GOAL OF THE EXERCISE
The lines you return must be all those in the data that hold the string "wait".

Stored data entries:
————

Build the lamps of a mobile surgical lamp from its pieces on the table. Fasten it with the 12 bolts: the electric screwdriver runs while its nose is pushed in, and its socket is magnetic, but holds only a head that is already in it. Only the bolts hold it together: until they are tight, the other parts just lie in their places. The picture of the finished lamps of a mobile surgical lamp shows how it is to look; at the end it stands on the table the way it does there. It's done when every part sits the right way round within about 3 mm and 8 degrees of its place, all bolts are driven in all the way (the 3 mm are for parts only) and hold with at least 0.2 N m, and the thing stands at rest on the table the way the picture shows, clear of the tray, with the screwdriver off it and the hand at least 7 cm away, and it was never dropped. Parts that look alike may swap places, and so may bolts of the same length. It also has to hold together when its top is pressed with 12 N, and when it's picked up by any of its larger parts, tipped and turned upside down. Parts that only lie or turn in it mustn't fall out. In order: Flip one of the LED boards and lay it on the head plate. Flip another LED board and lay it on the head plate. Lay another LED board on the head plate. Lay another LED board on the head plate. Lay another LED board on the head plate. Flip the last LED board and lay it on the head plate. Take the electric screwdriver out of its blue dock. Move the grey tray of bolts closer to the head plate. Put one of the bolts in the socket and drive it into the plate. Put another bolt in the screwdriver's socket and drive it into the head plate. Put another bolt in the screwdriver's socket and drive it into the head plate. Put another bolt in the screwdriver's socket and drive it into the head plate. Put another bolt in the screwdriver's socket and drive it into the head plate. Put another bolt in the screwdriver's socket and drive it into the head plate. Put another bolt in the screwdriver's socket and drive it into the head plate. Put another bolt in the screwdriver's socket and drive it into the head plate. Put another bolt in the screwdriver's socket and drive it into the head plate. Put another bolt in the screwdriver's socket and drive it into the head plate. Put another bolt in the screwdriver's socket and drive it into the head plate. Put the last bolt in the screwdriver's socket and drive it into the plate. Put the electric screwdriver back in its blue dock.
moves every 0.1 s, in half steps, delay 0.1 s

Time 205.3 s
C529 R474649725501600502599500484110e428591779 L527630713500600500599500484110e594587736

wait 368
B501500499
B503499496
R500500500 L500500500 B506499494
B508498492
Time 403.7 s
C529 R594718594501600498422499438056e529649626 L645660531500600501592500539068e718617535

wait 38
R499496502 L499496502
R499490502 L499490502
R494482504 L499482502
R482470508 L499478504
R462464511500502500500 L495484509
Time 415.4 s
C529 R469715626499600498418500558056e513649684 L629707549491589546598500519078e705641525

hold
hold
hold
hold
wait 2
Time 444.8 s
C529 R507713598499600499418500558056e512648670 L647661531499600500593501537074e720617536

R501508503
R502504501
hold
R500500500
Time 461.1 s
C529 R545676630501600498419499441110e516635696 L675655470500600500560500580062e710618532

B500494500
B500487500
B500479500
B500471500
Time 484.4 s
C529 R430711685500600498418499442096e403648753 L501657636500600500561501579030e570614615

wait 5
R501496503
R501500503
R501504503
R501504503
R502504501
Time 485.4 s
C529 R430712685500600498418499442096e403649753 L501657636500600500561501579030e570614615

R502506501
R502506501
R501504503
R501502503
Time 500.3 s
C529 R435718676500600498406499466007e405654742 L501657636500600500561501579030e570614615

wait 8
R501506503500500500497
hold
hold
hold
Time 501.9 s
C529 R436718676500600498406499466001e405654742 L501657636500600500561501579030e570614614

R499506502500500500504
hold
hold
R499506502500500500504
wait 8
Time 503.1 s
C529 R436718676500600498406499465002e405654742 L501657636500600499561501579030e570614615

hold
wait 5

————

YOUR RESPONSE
wait 368
wait 38
wait 2
wait 5
wait 8
wait 8
wait 5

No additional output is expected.